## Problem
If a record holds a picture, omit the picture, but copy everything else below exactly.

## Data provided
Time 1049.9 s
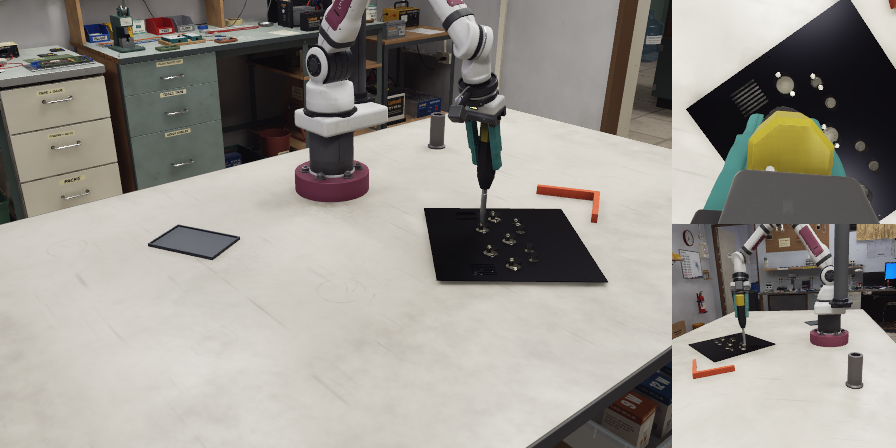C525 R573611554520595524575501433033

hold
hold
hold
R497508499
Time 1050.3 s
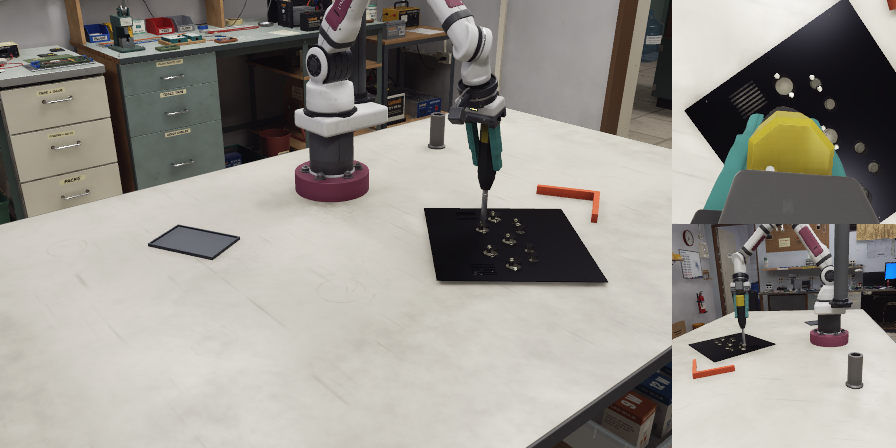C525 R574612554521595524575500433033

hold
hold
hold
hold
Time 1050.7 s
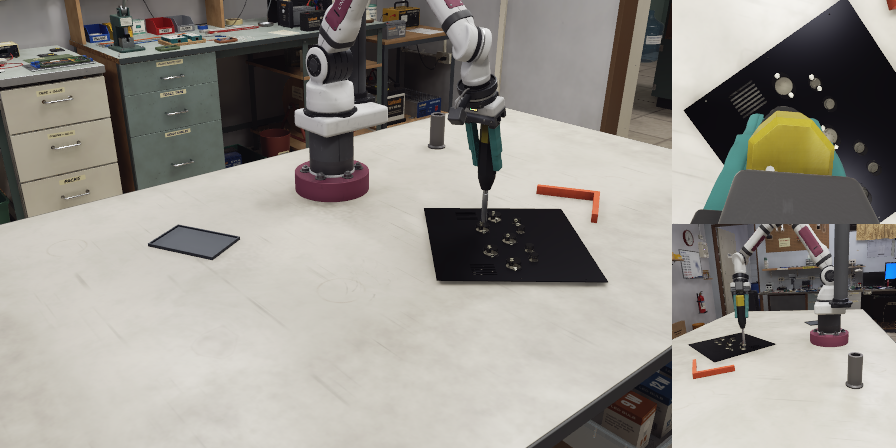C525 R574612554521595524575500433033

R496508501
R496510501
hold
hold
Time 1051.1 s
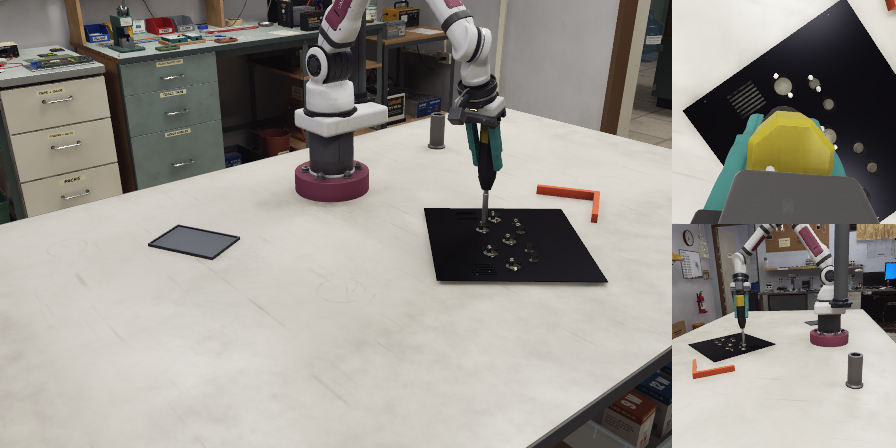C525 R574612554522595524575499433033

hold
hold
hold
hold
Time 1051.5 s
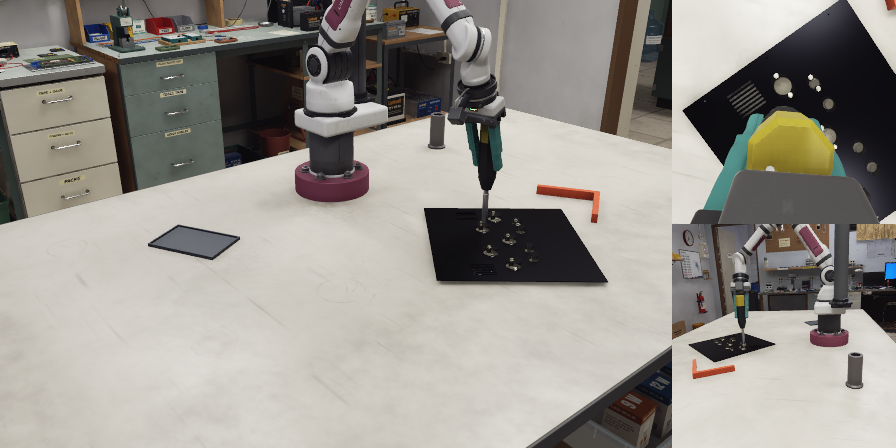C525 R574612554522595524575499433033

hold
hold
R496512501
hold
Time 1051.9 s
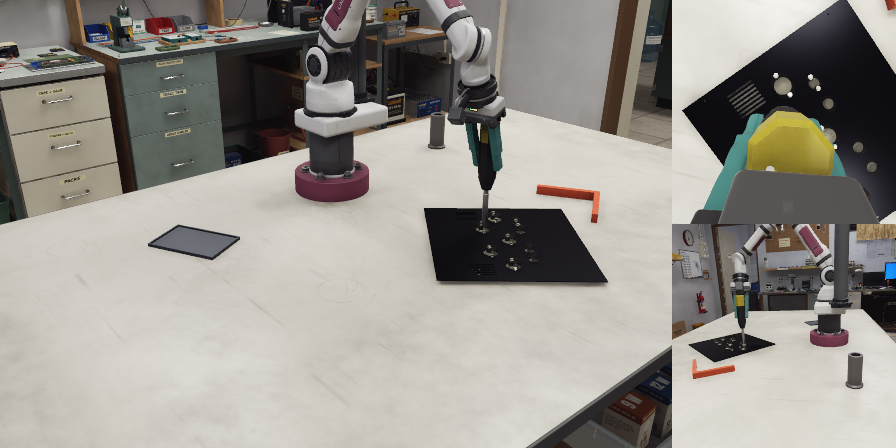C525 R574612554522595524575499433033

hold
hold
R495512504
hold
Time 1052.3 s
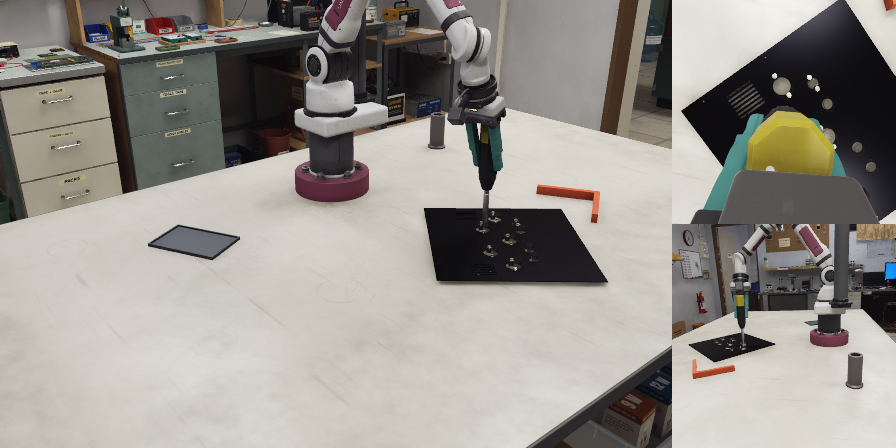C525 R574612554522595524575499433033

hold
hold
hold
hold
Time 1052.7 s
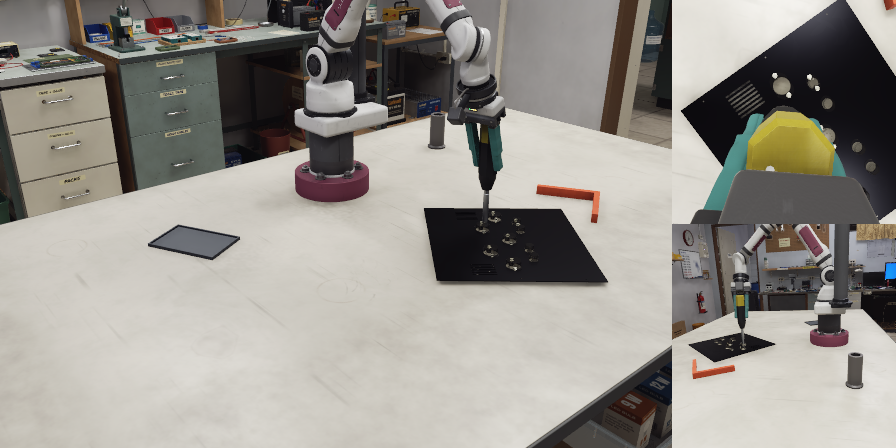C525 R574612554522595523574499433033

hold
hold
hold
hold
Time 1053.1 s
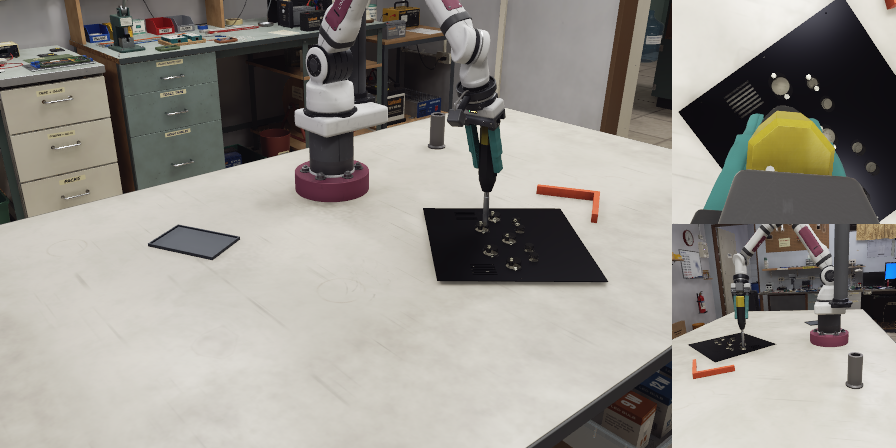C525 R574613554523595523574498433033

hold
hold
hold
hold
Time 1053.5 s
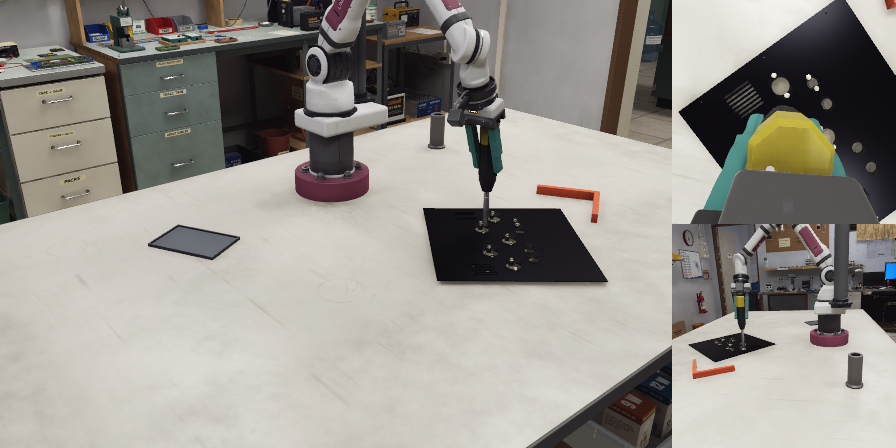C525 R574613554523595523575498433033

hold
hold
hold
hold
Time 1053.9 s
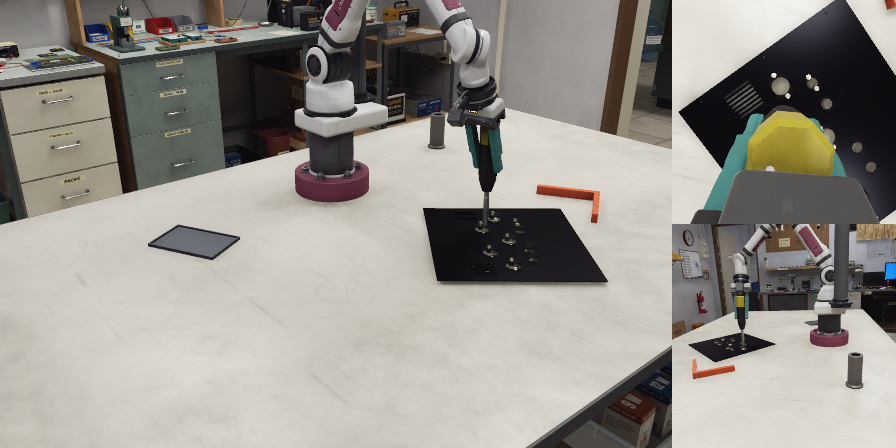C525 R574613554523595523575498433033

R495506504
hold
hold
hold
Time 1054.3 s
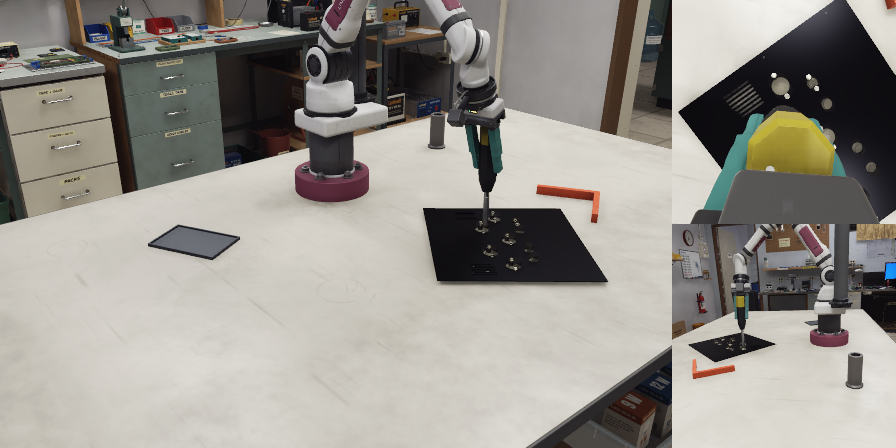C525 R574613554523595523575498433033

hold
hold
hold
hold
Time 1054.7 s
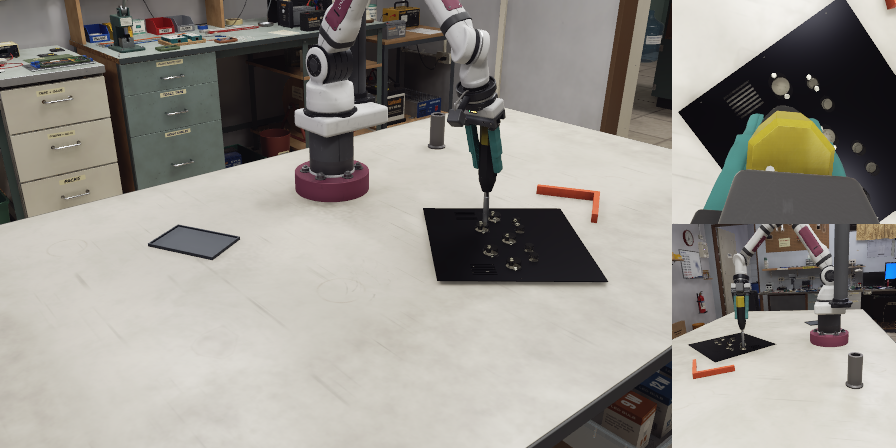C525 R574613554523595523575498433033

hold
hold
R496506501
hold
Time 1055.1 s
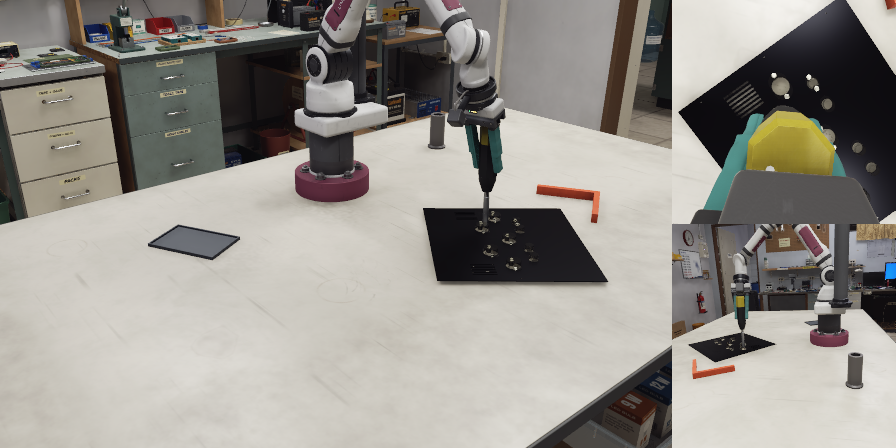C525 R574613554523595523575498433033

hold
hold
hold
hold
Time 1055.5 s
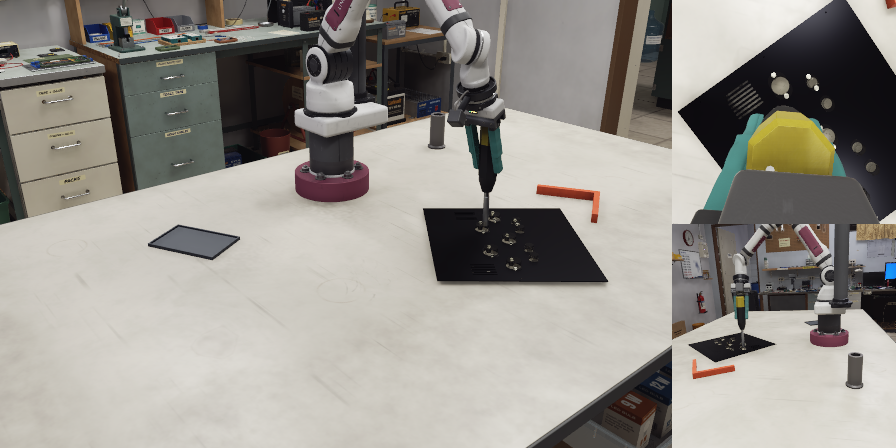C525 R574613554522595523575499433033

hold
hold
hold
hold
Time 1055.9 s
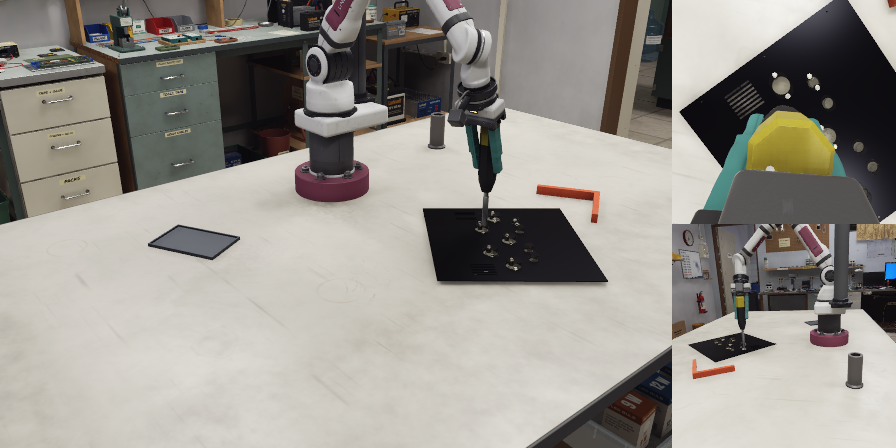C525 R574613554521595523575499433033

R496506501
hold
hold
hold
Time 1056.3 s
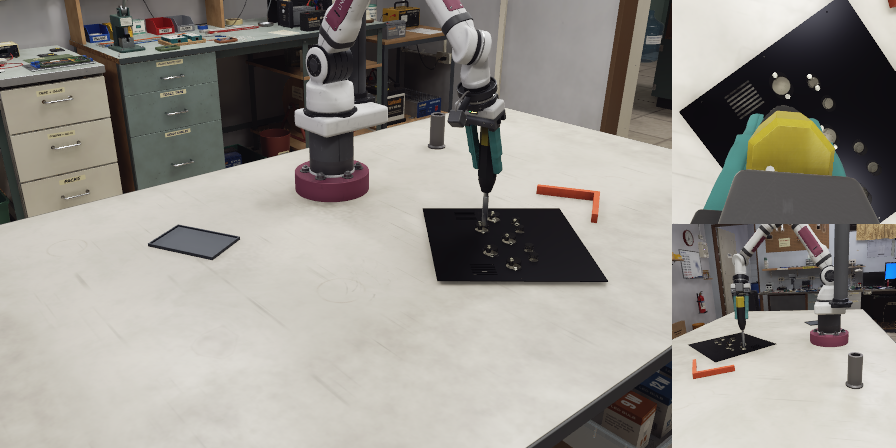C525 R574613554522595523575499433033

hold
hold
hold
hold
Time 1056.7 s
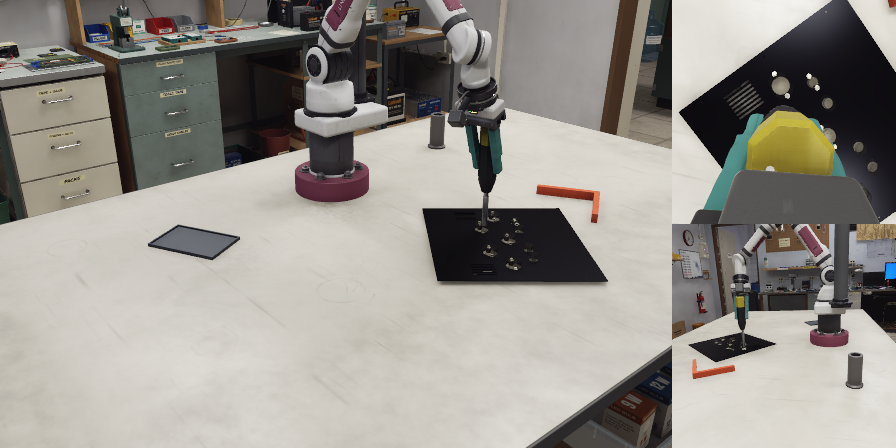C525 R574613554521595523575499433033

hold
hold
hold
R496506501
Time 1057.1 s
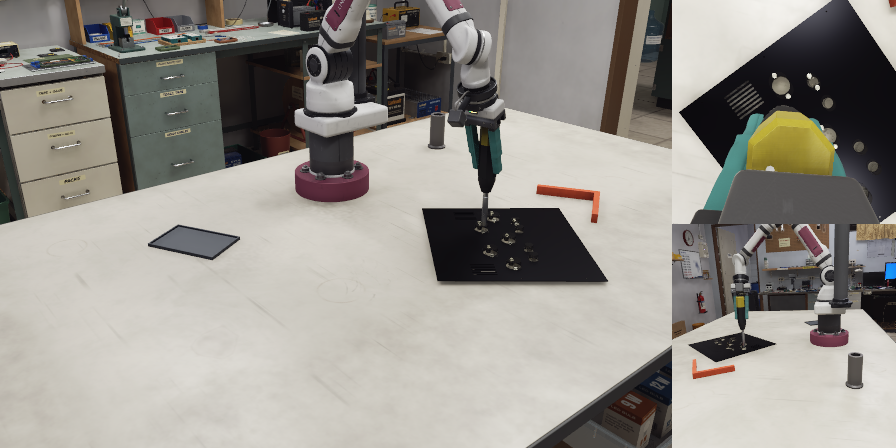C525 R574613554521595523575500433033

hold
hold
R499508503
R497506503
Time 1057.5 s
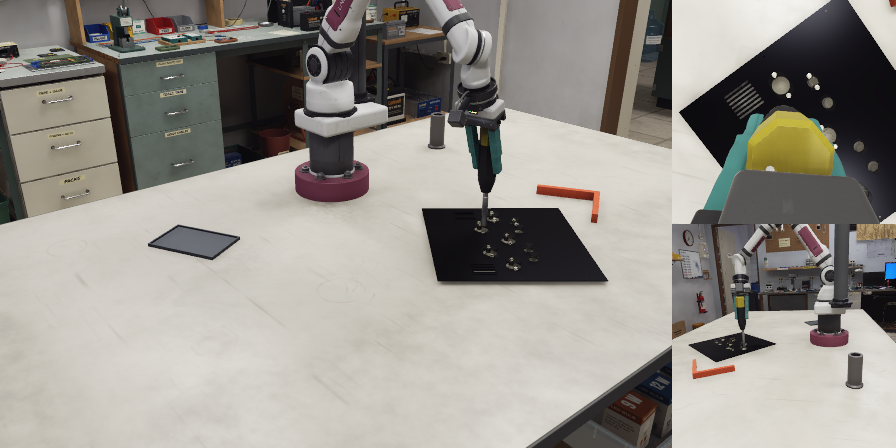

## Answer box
Time 1049.9 s
C525 R573611554520595524575501433033

hold
hold
hold
R497508499
Time 1050.3 s
C525 R574612554521595524575500433033

hold
hold
hold
hold
Time 1050.7 s
C525 R574612554521595524575500433033

R496508501
R496510501
hold
hold
Time 1051.1 s
C525 R574612554522595524575499433033

hold
hold
hold
hold
Time 1051.5 s
C525 R574612554522595524575499433033

hold
hold
R496512501
hold
Time 1051.9 s
C525 R574612554522595524575499433033

hold
hold
R495512504
hold
Time 1052.3 s
C525 R574612554522595524575499433033

hold
hold
hold
hold
Time 1052.7 s
C525 R574612554522595523574499433033

hold
hold
hold
hold
Time 1053.1 s
C525 R574613554523595523574498433033

hold
hold
hold
hold
Time 1053.5 s
C525 R574613554523595523575498433033

hold
hold
hold
hold
Time 1053.9 s
C525 R574613554523595523575498433033

R495506504
hold
hold
hold
Time 1054.3 s
C525 R574613554523595523575498433033

hold
hold
hold
hold
Time 1054.7 s
C525 R574613554523595523575498433033

hold
hold
R496506501
hold
Time 1055.1 s
C525 R574613554523595523575498433033

hold
hold
hold
hold
Time 1055.5 s
C525 R574613554522595523575499433033

hold
hold
hold
hold
Time 1055.9 s
C525 R574613554521595523575499433033

R496506501
hold
hold
hold
Time 1056.3 s
C525 R574613554522595523575499433033

hold
hold
hold
hold
Time 1056.7 s
C525 R574613554521595523575499433033

hold
hold
hold
R496506501
Time 1057.1 s
C525 R574613554521595523575500433033

hold
hold
R499508503
R497506503
Time 1057.5 s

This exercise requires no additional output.